Che cosa succede quando ogni oggetto o device collegato diventa una porta di accesso per attacchi alla privacy e alla sicurezza della persona e dell’azienda?

Con il termine Internet of Things (IoT) si fa riferimento a infrastrutture nelle quali innumerevoli sensori sono progettati per registrare, processare, immagazzinare dati localmente o interagendo tra loro sia nel medio raggio, mediante l’utilizzo di tecnologie a radio frequenza (per es. RFID, bluetooth etc.), sia tramite una rete di comunicazione elettronica. I dispositivi “intelligenti” non sono solo i computer o gli smartphone, ma oggetti di utilizzo quotidiano, nati senza una vocazione digitale, che diventano tali in quanto accedono alla rete e sono tra loro interconnessi. Innumerevoli le applicazioni: gli oggetti indossabili (wearable), gli oggetti in casa controllati da uno smartphone (gestione automatica degli impianti di illuminazione, climatizzazione, gestione degli elettrodomestici o dei sistemi di videosorveglianza e sicurezza), contatori intelligenti (per la gestione dei consumi o l’ottimizzazione della distribuzione).

Ma chi si preoccupa di verificare come vengono gestiti i nostri dati, sia dal punto di vista di privato cittadino che di lavoratore? Se la tecnologia ci abbaglia con applicazioni impensabili fino a pochi anni fa che hanno una diffusione immediata sul largo pubblico, dall’altro lato dobbiamo stare attenti alle zone d’ombra. Su oltre trecento dispositivi elettronici connessi a Internet, più del 60 per cento non ha superato l’esame dei Garanti della privacy di 26 Paesi. È quanto emerge dall’indagine a tappeto (“sweep”) a carattere internazionale, avviata lo scorso maggio dalle Autorità per la protezione dei dati personali appartenenti al Global Privacy Enforcement Network (GPEN), di cui fa parte anche il Garante italiano, per verificare il rispetto della privacy nell’Internet delle cose. I riscontri raccolti dagli esperti delle Autorità, su più di trecento apparecchi delle principali società del settore, hanno fatto emergere, a livello globale, gravi carenze nella tutela della privacy degli utenti. Il punto di attenzione è il fatto che il device o l’oggetto diventa una porta di potenziali attacchi alla privacy e alla sicurezza della persona e dell’azienda: ne sono un esempio i recenti attacchi che nascono da una vulnerabilità di un sistema IoT (elettrodomestici o sistemi di videosorveglianza).

Serve un cambio di paradigma: la privacy non deve più essere considerata un semplice adempimento burocratico, una ricerca verso la pura compliance normativa, ma diventa un presupposto della progettazione dei servizi, programmi, software e dei processi aziendali. Da qui, l’attenzione dei produttori che devono riprogettare i propri processi di lavoro integrando privacy e sicurezza: pensiamo ai concetti di “privacy by design” e “privacy by default” introdotti dal nuovo Regolamento Europeo sulla Privacy.
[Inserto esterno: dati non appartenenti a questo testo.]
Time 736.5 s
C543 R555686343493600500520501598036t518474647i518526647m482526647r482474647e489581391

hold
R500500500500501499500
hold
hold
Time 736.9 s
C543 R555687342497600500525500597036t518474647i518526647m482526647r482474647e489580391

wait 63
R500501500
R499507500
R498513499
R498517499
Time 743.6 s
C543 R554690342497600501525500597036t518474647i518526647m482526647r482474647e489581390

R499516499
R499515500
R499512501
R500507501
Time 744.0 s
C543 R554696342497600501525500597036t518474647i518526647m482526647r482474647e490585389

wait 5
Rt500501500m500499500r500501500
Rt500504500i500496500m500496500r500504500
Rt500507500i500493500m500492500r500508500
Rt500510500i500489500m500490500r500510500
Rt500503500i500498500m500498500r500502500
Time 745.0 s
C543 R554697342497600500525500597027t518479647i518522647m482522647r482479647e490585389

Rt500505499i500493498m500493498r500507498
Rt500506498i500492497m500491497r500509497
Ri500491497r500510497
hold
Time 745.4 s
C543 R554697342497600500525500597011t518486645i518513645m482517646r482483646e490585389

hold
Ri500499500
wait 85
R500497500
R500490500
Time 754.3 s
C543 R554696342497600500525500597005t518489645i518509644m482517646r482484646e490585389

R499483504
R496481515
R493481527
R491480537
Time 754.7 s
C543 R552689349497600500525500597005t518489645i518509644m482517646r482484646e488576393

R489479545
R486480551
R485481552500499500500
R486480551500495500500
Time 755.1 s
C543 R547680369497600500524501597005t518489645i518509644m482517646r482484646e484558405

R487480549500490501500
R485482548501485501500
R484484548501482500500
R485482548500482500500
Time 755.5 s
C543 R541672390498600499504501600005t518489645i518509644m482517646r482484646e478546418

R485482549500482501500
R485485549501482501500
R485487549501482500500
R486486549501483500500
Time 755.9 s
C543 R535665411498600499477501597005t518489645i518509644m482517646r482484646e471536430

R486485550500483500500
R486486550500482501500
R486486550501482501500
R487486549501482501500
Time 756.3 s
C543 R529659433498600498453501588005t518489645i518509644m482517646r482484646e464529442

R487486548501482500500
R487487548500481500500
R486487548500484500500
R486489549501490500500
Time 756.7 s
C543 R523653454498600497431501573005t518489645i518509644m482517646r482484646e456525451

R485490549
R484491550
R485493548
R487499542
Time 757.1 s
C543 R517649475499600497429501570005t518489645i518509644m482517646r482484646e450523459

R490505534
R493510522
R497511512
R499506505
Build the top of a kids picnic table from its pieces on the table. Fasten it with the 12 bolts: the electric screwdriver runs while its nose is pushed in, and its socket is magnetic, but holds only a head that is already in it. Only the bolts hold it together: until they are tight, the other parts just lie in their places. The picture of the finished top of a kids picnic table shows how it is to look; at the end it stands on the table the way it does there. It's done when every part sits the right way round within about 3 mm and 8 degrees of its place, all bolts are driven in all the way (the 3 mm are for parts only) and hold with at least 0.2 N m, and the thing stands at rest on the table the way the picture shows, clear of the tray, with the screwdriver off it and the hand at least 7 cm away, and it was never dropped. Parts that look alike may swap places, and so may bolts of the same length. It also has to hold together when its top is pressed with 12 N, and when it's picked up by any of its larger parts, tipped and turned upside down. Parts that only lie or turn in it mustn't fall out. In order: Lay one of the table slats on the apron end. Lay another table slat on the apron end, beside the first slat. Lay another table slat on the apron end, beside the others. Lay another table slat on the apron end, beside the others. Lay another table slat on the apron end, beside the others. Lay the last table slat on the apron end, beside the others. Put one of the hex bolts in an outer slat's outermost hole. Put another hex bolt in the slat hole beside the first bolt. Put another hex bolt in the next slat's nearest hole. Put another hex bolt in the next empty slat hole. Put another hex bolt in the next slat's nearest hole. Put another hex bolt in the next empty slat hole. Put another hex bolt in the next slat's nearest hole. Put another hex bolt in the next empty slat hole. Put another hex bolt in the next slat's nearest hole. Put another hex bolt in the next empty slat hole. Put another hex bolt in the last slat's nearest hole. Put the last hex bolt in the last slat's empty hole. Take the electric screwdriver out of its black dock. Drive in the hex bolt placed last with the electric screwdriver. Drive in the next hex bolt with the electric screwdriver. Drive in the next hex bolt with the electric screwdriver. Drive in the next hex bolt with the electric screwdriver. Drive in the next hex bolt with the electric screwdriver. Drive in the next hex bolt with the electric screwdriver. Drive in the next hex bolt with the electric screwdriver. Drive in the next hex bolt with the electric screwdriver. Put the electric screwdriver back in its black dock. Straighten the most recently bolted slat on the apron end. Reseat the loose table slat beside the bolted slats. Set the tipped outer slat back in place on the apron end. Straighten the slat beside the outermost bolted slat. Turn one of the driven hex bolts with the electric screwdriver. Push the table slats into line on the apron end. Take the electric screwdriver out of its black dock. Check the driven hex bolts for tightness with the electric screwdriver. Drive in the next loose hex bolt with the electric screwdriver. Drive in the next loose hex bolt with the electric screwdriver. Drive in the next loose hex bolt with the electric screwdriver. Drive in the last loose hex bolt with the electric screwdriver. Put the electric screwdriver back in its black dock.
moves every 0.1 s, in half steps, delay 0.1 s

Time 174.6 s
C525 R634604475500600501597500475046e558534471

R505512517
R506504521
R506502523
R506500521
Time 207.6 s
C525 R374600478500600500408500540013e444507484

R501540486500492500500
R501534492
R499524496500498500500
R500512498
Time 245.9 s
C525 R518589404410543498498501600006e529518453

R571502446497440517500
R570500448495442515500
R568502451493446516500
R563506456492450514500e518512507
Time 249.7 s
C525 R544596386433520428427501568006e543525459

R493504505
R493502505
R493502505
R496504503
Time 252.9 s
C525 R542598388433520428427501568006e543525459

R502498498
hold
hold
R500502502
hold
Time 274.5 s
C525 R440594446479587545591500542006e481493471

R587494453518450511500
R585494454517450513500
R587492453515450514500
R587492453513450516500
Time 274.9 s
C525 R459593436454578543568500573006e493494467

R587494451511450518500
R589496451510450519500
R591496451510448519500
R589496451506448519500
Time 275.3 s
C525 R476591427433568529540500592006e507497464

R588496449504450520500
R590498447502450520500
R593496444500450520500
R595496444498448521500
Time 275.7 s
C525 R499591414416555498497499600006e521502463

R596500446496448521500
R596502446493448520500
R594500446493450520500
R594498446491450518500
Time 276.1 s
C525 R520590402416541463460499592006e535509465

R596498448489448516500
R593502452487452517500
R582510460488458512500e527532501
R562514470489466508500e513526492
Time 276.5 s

Deve essere ripensato anche l’approccio alla security, adottando modelli di prevenzione delle minacce tramite analisi e monitoraggio dei dati, più che intervenire dopo che si è verificato il cyber attacco, magari scoperto dopo molto tempo. Come adottare le misure di sicurezza tecniche e organizzative adeguate per garantire l’integrità, la confidenzialità (e quindi la privacy) e la disponibilità dei dati? Come informare in maniera completa, chiara e trasparente il consumatore? Come gestire la raccolta del consenso nella vendita online? A quale normativa sottostare se si vende su più mercati? La tecnologia sembra correre alla velocità della luce e non sempre la norma riesce a stare al passo e coprire tutte le complessità e i casi reali di un mercato in continua espansione e interconnessione. Le sfide sono molte, spetta a ognuno di noi formarsi e informarsi per non essere impreparato a cogliere le opportunità del mercato.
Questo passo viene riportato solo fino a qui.